By: Denise M. Champagne//September 12, 2014
By: Denise M. Champagne//September 12, 2014//
Technology has brought data storage a long way from putting papers in a folder and locking them in a file cabinet. Not only is there much more information to store today, but so many different places to put it and so many potential pitfalls along the way.
To help guide attorneys from falling between the cracks, a seminar on “Ethics and Social Media in Commercial Cases” was presented Wednesday by the Monroe County Bar Association and the New York State Bar Association’s Commercial and Federal Litigation Section.
Among the risks, according to attorney Adrian Dayton, founder of ClearView Social in Amherst, is putting too much information in an introduction such as saying you work for the largest energy company in the city which, with little research, is easy to figure out, inadvertently identifying the company.
Other risks include unintentionally creating an online attorney-client relationship through casual communication and inadvertently identifying a client by tweeting out you just got back from a particular court on a major case.
“Don’t say stupid things online,” he advised, relating a story about a lawyer who was fired after expressing hatred toward her client on Facebook, saying she would not identify the well-known company, but saying a word that rhymed with its name, making it easy for anyone who read the post to identify the client.
Dayton founded ClearView Social as a social media sharing and analytics application for law firms, allowing attorneys to more easily share content with their professional networks through various platforms such as Twitter and LinkedIn.
Brighton attorney Nicole Black, author of “Cloud Computing for Lawyers,” advises firms to have a social media policy in place to guide employees and avoid confusion.
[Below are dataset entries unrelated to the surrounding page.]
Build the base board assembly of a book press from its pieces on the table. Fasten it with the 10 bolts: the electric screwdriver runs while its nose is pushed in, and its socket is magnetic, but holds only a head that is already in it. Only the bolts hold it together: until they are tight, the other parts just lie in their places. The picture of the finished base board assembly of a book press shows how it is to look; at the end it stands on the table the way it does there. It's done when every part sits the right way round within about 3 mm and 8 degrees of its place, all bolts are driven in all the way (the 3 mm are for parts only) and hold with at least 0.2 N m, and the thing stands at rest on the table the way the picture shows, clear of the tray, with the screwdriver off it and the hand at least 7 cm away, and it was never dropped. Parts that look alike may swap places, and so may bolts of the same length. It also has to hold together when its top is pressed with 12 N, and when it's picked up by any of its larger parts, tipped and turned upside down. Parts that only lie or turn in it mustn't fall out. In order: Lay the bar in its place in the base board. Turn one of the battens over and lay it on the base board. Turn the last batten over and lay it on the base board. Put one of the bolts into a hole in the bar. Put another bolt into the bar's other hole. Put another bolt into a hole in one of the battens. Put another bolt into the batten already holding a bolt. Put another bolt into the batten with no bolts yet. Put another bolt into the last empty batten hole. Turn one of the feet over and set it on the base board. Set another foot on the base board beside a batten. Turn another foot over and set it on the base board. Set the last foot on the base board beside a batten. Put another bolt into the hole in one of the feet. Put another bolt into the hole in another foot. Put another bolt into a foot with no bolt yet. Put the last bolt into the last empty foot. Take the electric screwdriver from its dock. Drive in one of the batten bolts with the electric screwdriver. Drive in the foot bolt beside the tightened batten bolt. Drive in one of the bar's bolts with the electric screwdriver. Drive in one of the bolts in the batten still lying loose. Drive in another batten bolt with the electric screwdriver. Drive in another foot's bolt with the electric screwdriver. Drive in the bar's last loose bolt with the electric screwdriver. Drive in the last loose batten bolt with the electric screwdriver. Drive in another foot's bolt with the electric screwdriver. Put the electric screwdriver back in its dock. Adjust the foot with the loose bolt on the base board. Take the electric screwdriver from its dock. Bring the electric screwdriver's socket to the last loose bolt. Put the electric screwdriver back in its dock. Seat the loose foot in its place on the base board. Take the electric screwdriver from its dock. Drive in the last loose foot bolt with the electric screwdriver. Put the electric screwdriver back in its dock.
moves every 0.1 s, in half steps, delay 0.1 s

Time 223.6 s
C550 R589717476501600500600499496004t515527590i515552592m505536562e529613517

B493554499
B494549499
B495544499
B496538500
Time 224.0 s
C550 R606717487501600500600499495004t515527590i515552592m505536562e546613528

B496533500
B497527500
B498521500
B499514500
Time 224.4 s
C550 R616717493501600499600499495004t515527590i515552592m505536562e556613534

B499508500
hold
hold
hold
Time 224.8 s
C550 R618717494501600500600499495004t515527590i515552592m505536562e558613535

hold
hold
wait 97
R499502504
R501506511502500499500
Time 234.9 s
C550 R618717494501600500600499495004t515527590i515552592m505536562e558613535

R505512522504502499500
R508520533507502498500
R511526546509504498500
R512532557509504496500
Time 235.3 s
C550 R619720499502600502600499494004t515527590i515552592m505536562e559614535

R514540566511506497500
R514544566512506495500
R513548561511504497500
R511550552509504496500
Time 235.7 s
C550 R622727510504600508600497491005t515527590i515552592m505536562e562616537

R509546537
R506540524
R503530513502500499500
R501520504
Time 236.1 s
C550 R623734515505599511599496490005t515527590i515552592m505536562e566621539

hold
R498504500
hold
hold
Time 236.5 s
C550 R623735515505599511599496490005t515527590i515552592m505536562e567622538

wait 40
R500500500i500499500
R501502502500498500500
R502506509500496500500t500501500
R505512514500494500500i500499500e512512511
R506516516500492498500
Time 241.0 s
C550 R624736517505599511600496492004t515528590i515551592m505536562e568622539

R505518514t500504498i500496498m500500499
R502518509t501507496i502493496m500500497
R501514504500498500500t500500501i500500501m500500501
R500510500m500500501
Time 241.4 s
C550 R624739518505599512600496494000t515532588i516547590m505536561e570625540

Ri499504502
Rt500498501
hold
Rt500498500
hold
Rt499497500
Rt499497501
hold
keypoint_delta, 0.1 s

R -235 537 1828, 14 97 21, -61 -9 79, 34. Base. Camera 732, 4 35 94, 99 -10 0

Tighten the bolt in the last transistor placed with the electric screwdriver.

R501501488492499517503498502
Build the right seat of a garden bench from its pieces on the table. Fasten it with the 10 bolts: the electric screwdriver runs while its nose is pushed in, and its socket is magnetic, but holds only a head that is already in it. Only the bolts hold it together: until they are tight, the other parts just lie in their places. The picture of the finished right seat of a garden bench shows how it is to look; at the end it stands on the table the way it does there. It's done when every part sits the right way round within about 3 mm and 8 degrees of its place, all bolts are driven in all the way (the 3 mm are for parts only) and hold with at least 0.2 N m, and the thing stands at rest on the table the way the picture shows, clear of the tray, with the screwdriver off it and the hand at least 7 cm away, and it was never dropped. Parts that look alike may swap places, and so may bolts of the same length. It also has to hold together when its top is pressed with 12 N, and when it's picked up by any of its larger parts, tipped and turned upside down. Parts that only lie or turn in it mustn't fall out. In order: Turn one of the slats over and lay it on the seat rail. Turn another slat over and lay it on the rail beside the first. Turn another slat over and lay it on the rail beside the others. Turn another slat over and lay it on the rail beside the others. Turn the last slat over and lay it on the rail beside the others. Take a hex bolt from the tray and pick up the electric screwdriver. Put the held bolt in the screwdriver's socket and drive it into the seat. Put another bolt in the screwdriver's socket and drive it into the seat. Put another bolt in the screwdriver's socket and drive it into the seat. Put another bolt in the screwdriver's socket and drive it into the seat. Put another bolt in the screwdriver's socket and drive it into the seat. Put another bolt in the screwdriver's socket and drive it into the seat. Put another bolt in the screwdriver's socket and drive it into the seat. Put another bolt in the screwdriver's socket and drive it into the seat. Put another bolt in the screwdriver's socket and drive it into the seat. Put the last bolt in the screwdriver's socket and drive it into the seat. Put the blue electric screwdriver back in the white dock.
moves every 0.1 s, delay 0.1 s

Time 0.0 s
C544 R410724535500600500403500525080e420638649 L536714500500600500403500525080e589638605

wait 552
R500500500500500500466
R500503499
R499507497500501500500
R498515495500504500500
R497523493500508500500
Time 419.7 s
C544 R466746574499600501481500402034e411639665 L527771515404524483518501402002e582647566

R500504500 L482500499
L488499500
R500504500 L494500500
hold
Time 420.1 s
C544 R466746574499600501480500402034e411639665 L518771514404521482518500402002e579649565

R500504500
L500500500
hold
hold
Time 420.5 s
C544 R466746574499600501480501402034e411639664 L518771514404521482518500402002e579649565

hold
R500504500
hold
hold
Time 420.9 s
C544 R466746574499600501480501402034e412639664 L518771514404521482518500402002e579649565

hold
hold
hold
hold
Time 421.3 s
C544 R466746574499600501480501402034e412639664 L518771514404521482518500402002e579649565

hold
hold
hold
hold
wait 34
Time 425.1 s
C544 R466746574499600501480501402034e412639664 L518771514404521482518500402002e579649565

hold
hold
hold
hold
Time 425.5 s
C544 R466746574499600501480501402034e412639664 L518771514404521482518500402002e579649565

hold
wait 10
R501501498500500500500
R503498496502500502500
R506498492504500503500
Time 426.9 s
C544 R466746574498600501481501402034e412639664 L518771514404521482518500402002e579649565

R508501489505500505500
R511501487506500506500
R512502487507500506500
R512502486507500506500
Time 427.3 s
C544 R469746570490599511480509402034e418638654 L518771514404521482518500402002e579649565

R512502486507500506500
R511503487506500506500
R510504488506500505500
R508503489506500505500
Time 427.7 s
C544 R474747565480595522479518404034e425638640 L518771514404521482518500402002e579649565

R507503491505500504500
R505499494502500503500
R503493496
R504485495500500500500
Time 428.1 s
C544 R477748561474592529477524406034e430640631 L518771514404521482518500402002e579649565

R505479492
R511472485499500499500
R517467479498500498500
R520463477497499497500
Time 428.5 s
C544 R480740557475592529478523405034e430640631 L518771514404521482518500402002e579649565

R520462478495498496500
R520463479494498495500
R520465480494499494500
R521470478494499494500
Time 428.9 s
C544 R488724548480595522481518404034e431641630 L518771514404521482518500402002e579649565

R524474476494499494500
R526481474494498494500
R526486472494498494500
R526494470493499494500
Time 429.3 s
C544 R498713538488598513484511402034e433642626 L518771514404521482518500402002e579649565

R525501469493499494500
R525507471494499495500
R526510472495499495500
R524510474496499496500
She is also director of business development and community relations at MyCase Inc., Web-based practice management software for lawyers; and a columnist for The Daily Record.
The panel was co-moderated by Pittsford attorney Scott L. Malouf, also a Daily Record columnist, who also chaired the seminar, and Supreme Court Justice Matthew A. Rosenbaum, assigned to the Commercial Part, who also participated on the panel.
Topics included marketing; investigations involving parties, nonparties and jurors; judicial perspectives; and common technologies.
Malouf asked about attorney research, using information available on public websites.
Black said it is OK to use what is publically available, but cautioned about using information from sites where one has to connect with someone to see what is behind the firewall, such as “friending” someone on Facebook. She also advised against deceptive tactics, saying if you send a friend request or make contact on other sites, be honest with the recipient about why you are making contact.
“What about researching jurors?” Malouf asked.
Black said various ethics opinions say this is OK too with one exception — passive notification in which the contacted site reveals your identity to the juror. She suggests changing personal settings to anonymous.
Peter Coons, senior vice president, professional consulting group D4 LLC in Rochester, said technology provides an amazing ability to research jurors, whereas in the past, firms may have hired private investigators.
As an example, he said a juror may indicate they are an animal lover, allowing attorneys to adapt that information in their questions and analysis of prospective jurors.
Facebook posts have also been used in trials, but Coons said the caution there is the account owner may deny setting it up and say someone else used his or her name to create the site.
Judge Rosenbaum said he has never had a colleague say they had a problem with attorneys looking at jurors’ information, but added the average age of area Supreme Court justices is 61 and not many actively use the popular platforms.
He said he does not have a problem with attorneys researching to find the best information to help their clients, as long as they stay within ethical boundaries.
Malouf asked if one party does online research and the other does not, does the first party have to share with the second? The general consensus is both parties have access, whether it is their own or using courtroom Wi-Fi, so it is up to each party to exercise due diligence.
Judge Rosenbaum said the issues are different when it comes to jurors and that he repeatedly advises them not to research or relate case-related information online. He said any issues regarding jurors discussing facts of the case, parties or issues needs to be brought to the attention of the court.
Coons talked about how online research and comments by clients can backfire.
He said there was a verdict in a Florida age-discrimination case involving a prevailing school headmaster whose daughter violated a confidential settlement agreement by posting comments online, saying her European summer vacation was on the school and to “suck it.” The school appealed and the headmaster lost $80,000 of the settlement.
Coons also warned attorneys about accessing confidential documents on public networks or free cloud services, saying it leaves the door open to being hacked.
“I think you just need to be really careful about what you put up there,” he said. Black agreed, but said storing information in the cloud is not that different than sending closed case files to offsite storage facilities or leaving files on a desk where they may be viewed by the cleaning crew.
She added attorneys need to exercise due diligence.
Someone from the audience of about 40 people asked if it is wrong to advise a client to remove things from their online sites, bringing up preservation and spoliation issues, which are also addressed in the NYSBA publication “Social Media Ethics Guidelines,” published by the Commercial and Federal Litigation Section, available at www.nysba.org.
The section’s chair-elect, Mark A. Berman, introduced the speakers. He said the goal is to bring programs upstate more often, including a bench-and-bar forum this fall.